You’ll need to connect two devices to the 40-pin expansion port on the Jetson Xavier.

  1. UART RX/TX for the SimpleBGC
  2. I2S Microphone SPH0645LM4H breakout board
Jetson GPIO description, source:
Wiring diagram for Simple BGC Tiny Rev C.
Connector Pin # Connector Label Device Connection
1 3V3 SEL on Microphone 2
2 5V0  
3 SDA1  
4 5V0  
5 SCL1  
6 GND  
8 TXD0 USART1_RX on SimpleBGC
9 GND GND on SimpleBGC
10 RXD0 USART1_TX on SimpleBGC
11 GPIO_GEN0  
12 GPIO_GEN1 BCLK on Microphone
13 GPIO_GEN2  
14 GND  
15 GPIO_GEN3  
16 GPIO_GEN4  
17 3V3 3V on Microphone
18 GPIO_GEN5  
20 GND GND on Microphone
22 GPIO_GEN6  
24 SPI_CE0_N  
25 GND  
26 SPI_CE1_N  
27 ID_SD  
28 ID_SC  
29 GPIO5  
30 GND  
31 GPIO6  
32 GPIO12  
33 GPIO13  
34 GND  
35 GPIO19 LRCL on Microphone
36 GPIO16  
37 GPIO26  
38 GPIO20 DOUT on Microphone
39 GND SEL on Microphone 1
40 GPIO21  

I made the connections with a set of Molex SL crimpers as before.

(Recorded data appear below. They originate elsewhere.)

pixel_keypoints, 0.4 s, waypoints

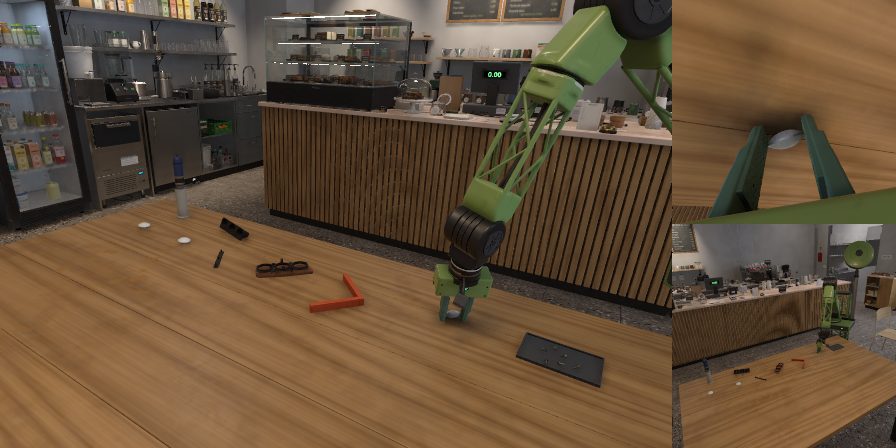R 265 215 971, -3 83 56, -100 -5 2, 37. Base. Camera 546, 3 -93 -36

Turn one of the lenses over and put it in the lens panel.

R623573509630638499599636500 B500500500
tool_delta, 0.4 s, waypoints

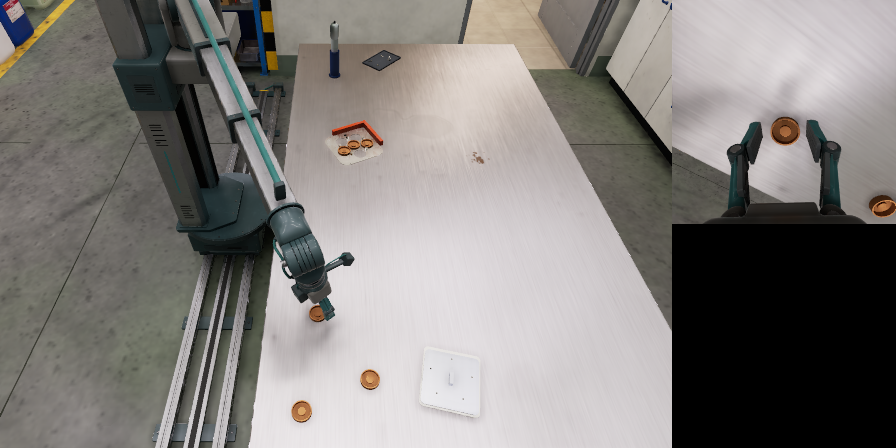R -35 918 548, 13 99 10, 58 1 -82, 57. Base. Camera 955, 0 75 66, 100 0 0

There are some great resources on the Jetson Hacks website, including more information and diagrams on the 40-pin connections. Jetson Hacks 40 pin header docs

Remember, that once you make the connections, you’ll still need to provision everything.

Install the Jetson Xavier

The actual Jetson Xavier dev kit should slot in nicely at the back of the robot. Plug in the power connection, the 40-pin header connections, the wifi antennas, the camera USB, and the USB connection to the ODrive.

One last thing: install a nice big micro SD card to store the ROS bag files which the robot will record while it’s operating.

Seal up the case and install bumpers

Once everything is ready and tested, you can use 4 M4x40 hex nuts to seal up the case. There is a spot for a trapped nut on the bottom of the case, and the nuts come in from the top.

Make sure that your wiring is tight and secure, and that there are no bulges sticking out through the case. It should really be a snug easy fit, but it can be finnicky if your wiring is too large or rats-nesty.

I used some of this Neoprene foam stripping around the case to give the robot some padding in case it bumps into anything. As an added benefit, it keeps the trapped nuts in place, so you don’t have to worry about them falling out if you ever need to open the case.

The bumpers are a must if you are going to use it indoors.